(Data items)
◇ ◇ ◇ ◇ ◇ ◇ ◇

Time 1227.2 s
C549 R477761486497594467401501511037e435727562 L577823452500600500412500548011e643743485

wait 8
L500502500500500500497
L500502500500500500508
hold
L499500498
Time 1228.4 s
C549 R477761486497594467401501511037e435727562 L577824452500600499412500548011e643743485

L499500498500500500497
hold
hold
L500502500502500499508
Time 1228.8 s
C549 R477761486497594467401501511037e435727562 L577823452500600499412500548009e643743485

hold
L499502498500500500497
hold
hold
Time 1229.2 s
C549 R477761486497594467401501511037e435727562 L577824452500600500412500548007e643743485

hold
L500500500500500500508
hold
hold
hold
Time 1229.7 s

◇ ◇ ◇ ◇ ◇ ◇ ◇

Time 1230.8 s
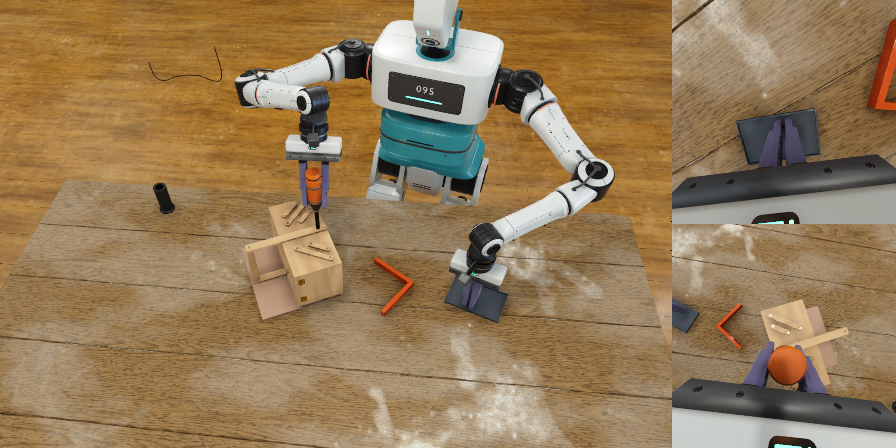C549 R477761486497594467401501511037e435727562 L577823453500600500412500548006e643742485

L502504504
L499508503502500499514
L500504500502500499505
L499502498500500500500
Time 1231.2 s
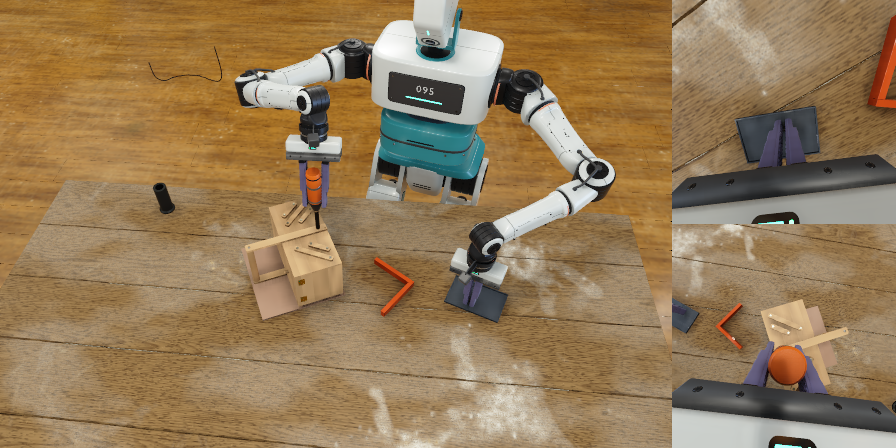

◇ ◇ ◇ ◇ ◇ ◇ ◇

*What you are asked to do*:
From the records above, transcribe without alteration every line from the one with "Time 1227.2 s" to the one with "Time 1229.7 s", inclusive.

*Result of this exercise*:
Time 1227.2 s
C549 R477761486497594467401501511037e435727562 L577823452500600500412500548011e643743485

wait 8
L500502500500500500497
L500502500500500500508
hold
L499500498
Time 1228.4 s
C549 R477761486497594467401501511037e435727562 L577824452500600499412500548011e643743485

L499500498500500500497
hold
hold
L500502500502500499508
Time 1228.8 s
C549 R477761486497594467401501511037e435727562 L577823452500600499412500548009e643743485

hold
L499502498500500500497
hold
hold
Time 1229.2 s
C549 R477761486497594467401501511037e435727562 L577824452500600500412500548007e643743485

hold
L500500500500500500508
hold
hold
hold
Time 1229.7 s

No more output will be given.